Et tandis que le nez du capitaine s’empourprait de joie, sa bouche, se fendant jusqu’aux oreilles en un large sourire, laissa voir ses dents ébréchées, dont les deux incisives avaient été perdues sans retour à l’assaut d’Ismaïl:
«Dites également à M. Dologhow que je ne l’oublierai pas, qu’il soit tranquille… Comment se conduit-il, à propos?
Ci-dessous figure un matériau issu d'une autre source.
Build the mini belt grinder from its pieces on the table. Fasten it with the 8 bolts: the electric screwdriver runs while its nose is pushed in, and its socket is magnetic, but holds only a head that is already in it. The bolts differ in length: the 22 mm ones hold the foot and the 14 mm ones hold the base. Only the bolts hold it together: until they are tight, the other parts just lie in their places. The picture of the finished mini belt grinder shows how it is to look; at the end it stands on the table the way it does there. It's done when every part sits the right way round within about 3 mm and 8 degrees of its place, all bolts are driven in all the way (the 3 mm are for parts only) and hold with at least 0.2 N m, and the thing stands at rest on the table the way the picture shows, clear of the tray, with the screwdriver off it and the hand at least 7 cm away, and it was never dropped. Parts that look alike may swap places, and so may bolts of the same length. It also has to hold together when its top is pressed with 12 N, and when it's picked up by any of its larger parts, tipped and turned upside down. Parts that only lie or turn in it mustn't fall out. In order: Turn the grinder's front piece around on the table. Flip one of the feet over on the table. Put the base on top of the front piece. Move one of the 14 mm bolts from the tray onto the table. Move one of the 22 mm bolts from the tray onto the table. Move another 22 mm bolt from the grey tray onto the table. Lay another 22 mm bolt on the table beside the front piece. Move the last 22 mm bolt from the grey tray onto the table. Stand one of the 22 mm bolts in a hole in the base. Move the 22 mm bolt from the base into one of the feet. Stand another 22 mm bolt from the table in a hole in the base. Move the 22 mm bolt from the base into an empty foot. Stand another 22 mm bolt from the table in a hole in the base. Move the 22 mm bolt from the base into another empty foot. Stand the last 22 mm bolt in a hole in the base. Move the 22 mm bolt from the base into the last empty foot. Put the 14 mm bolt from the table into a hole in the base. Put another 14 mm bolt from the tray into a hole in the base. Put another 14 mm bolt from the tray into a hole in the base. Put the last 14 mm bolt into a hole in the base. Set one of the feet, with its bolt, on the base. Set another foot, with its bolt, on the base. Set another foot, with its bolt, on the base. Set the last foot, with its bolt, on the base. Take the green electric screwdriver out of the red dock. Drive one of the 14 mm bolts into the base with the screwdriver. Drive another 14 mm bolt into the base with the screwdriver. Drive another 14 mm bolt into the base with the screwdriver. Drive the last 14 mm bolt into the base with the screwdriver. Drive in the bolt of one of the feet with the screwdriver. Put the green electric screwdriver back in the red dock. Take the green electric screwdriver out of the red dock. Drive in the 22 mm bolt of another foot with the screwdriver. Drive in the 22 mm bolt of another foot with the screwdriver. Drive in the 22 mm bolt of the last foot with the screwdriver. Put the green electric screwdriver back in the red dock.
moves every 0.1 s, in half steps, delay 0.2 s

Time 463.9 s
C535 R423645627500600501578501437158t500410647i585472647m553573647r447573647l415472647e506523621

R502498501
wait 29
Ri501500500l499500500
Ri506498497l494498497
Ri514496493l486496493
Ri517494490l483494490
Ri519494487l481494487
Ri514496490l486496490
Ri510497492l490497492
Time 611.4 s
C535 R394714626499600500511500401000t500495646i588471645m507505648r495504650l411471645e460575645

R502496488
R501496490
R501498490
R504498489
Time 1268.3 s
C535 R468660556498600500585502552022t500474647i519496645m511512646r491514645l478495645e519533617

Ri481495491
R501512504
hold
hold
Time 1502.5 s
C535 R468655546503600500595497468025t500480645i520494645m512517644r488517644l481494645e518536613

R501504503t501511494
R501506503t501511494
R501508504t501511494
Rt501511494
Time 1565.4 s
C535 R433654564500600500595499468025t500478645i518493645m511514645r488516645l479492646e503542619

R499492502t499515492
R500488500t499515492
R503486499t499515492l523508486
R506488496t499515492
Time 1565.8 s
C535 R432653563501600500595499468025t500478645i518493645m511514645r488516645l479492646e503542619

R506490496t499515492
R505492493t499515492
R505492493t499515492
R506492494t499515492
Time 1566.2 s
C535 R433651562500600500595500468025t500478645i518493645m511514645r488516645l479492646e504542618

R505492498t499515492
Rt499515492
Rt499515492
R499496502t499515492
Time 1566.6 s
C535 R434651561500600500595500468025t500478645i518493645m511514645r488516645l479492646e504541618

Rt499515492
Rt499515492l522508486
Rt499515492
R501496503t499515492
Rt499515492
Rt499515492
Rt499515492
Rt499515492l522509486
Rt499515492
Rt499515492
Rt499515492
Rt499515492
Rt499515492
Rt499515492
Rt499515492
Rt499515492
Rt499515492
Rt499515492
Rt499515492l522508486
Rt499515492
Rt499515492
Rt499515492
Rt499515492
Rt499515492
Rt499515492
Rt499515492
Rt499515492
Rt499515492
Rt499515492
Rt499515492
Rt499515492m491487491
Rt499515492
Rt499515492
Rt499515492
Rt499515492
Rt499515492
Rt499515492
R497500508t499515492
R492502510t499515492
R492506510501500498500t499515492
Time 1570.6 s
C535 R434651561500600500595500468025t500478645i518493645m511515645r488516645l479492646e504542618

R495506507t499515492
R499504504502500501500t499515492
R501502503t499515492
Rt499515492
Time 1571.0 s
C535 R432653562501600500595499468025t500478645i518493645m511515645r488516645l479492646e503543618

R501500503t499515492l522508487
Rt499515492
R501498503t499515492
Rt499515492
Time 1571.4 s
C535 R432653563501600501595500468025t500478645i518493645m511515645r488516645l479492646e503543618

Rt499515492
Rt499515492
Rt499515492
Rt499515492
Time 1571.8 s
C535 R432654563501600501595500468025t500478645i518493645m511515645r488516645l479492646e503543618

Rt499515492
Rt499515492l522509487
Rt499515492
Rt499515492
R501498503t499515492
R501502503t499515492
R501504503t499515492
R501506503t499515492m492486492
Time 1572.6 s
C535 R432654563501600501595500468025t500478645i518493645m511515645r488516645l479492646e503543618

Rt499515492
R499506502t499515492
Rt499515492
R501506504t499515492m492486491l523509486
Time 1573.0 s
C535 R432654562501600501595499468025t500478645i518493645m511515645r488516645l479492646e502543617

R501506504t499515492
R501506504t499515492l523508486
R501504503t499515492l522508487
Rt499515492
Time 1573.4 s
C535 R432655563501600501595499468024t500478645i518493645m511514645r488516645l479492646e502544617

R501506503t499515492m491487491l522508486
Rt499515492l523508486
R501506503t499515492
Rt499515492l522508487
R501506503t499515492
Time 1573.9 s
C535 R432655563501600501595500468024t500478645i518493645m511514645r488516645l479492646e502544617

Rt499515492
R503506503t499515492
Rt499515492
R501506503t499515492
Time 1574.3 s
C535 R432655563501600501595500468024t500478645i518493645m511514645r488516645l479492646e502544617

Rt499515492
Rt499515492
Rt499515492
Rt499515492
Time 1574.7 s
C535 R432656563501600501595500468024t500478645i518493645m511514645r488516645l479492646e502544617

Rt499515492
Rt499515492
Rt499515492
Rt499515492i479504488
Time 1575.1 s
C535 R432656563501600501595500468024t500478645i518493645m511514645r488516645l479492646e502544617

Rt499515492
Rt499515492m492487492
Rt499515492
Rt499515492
— Il est très exact à son devoir, Excellence, mais son caractère…
— Comment, son caractère?
— Cela lui prend par accès, Excellence; il y a des jours où il est bon, intelligent, instruit, et puis d’autres moments où c’est une bête féroce. N’a-t-il pas failli, tout dernièrement, assommer un juif en Pologne… vous le savez bien?…
— Oui, oui, repartit le chef de régiment, mais il est à plaindre… il est malheureux… il a de hautes protections, ainsi vous ferez bien de…
— Parfaitement, Excellence, et le sourire du capitaine disait assez qu’il avait compris l’intention de son supérieur.
— Les épaulettes à la première affaire! S’écria le général, en jetant ces paroles à Dologhow, au moment où celui-ci passait. Dologhow se retourna en silence, et sourit d’un air railleur.
— Bien, très bien! Continua le chef à haute voix pour se faire entendre des soldats: je donne de l’eau-de-vie à tout le monde et je remercie chacun de vous… Dieu soit loué!»
Et il s’approcha d’une autre compagnie.
«C’est un brave homme: après tout, on peut servir sous ses ordres, dit le capitaine en s’adressant à son officier subalterne.
— En un mot, «le roi de cœur»! Lui répliqua l’officier subalterne, et il riait en appliquant au général le sobriquet qu’on lui avait donné.
La joyeuse disposition d’humeur des officiers, causée par l’heureuse issue de la revue, avait vite fait son chemin parmi les soldats. Ils marchaient gaiement, tout en causant:
«Qui donc a inventé que Koutouzow était borgne?